The exhibition is accompanied by a beautiful, fully illustrated catalog featuring entries by Japanese fine art specialist, Sebastian Izzard Ph.D., and an in-depth essay on the collectors by Sara C. Arnold and Stephen G. Hoffius.
Japonisme in Charleston: Alice Smith and Her Circle, April 30 – October 3, 2021
Japonisme is a French term coined to describe the craze for Japanese art and design that first gripped the West in the late nineteenth century. In a companion exhibition to Lasting Impressions, the wave of enthusiasm for the Japanese aesthetic in Charleston will be explored through the works of native artist Alice Ravenel Huger Smith who was one of many American artists to react to the western dissemination of Japanese prints. A close friend and neighbor of collector Motte Alston Read, Smith had unfettered access to Read’s growing library of Japanese prints and she studied them intently. A watercolor specialist and one of Charleston’s most prolific artists, Smith discovered a shared reverence for nature in the work of Japanese artists, which greatly impacted her artistic trajectory. Japonisme in Charleston: Alice Smith and her Circle will feature works by Smith and other Charleston artists who embraced the tenets and techniques of Japanese art.

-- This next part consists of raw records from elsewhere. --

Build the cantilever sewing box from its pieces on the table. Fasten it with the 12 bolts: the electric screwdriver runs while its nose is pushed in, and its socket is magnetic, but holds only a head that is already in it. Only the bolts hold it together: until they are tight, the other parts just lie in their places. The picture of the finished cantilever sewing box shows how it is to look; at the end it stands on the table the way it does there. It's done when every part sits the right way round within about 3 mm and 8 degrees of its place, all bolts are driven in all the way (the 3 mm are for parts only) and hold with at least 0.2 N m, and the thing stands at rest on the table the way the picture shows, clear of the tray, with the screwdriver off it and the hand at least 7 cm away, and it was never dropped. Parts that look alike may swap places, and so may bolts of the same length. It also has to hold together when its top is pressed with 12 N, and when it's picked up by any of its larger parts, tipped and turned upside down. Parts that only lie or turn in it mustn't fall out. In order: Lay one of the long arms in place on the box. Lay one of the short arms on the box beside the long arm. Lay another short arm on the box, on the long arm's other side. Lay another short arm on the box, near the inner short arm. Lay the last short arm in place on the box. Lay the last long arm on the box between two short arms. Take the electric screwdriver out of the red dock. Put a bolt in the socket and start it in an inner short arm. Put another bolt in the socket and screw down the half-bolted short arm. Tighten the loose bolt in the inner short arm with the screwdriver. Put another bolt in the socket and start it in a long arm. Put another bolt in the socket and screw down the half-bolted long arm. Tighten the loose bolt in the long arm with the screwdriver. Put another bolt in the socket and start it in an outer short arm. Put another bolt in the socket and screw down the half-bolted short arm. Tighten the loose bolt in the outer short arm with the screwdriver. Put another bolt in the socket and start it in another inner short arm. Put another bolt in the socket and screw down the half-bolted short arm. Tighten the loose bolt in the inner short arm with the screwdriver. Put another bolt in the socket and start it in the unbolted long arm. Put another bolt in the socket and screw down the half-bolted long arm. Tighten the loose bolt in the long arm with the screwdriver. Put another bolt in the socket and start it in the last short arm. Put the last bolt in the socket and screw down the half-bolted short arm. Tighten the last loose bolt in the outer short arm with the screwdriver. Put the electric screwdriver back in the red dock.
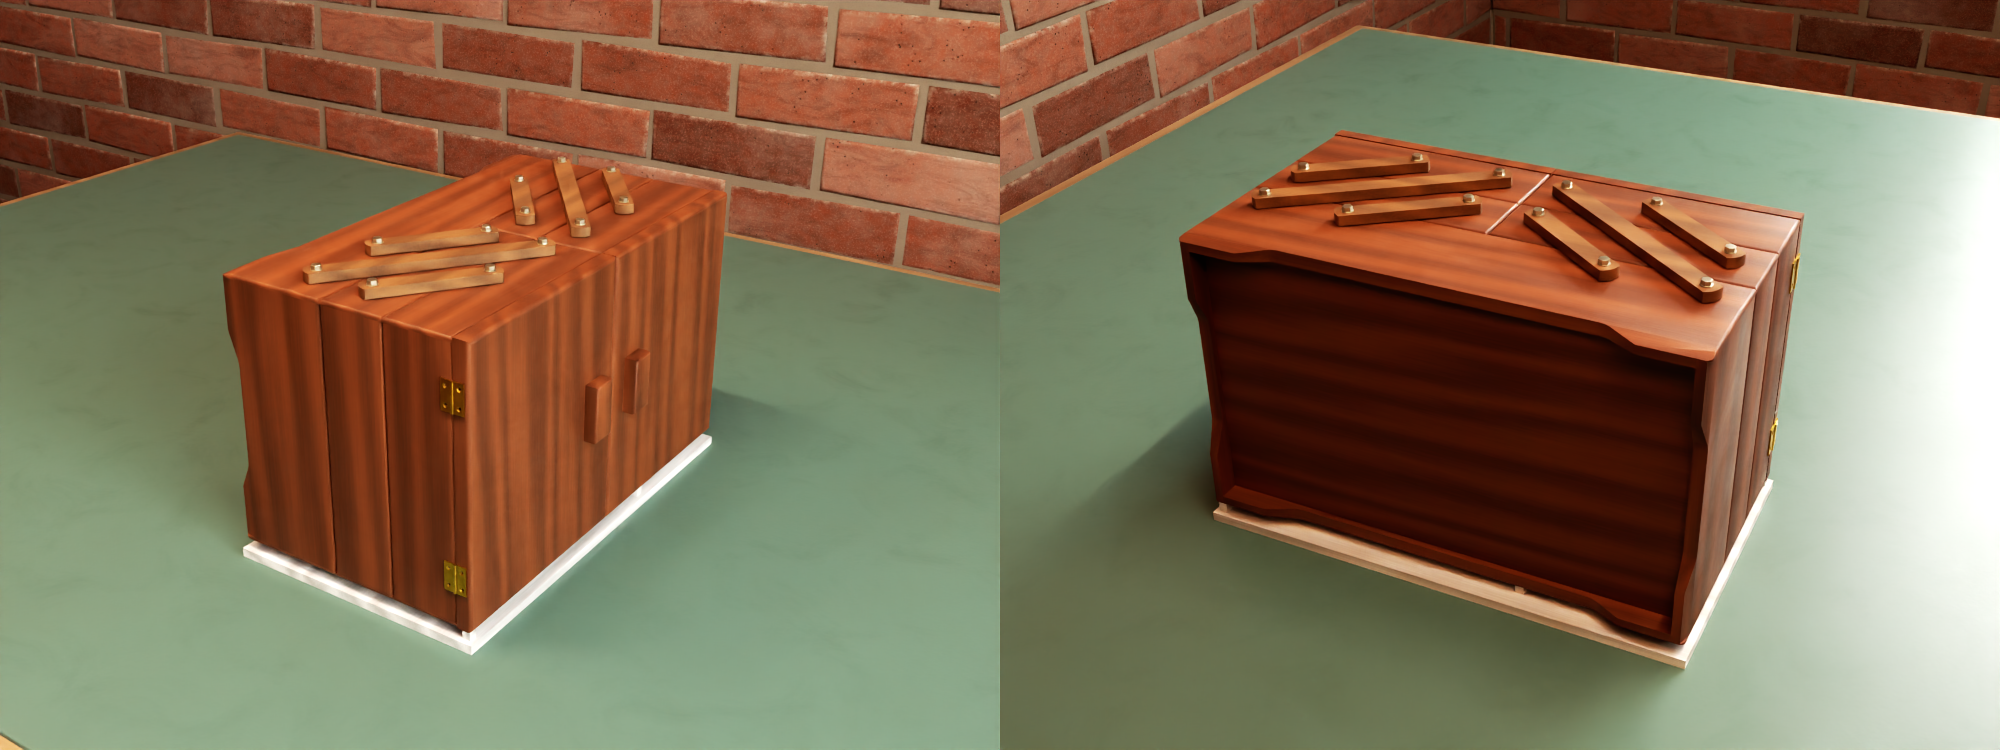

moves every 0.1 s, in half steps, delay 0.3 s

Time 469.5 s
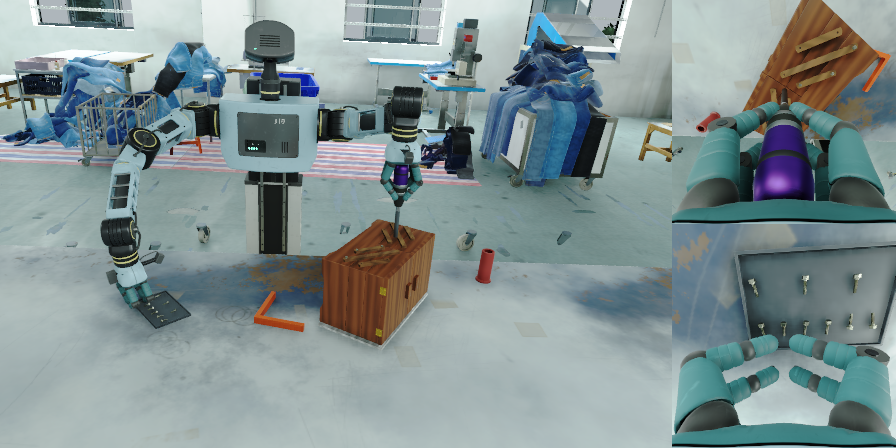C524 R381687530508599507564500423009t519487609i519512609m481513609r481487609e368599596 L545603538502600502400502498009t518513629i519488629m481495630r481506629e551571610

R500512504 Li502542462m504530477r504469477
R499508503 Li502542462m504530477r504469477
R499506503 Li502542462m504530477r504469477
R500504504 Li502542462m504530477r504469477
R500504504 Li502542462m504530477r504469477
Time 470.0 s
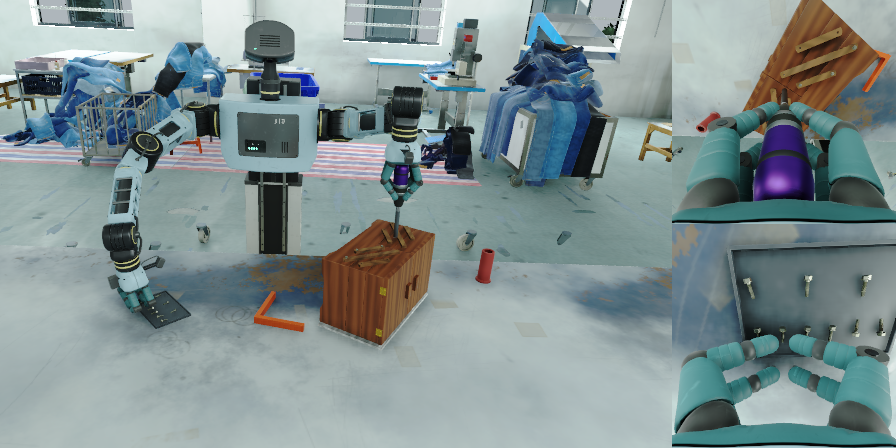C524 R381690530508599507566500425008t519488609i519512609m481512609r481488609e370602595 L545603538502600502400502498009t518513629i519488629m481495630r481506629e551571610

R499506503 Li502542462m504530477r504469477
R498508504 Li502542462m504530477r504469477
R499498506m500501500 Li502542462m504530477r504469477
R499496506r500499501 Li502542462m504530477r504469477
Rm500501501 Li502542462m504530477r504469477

Charleston Collects: Devotion and Fantasy, Witchcraft and the World’s End, through June 27, 2021
This exhibition is a selection of art curated by Lawrence Goedde, Ph.D., professor of art history at the University of Virginia. The collection, which is comprised of objects created in the Low Countries and Germany between 1440 and 1590, showcases a world of contradictions and unease—whether the subject is a troubled Virgin Mary contemplating her young son, or a menacing group of malevolent figures inspired by Hieronymus Bosch, or Albrecht Dürer’s famous scenes from Revelations.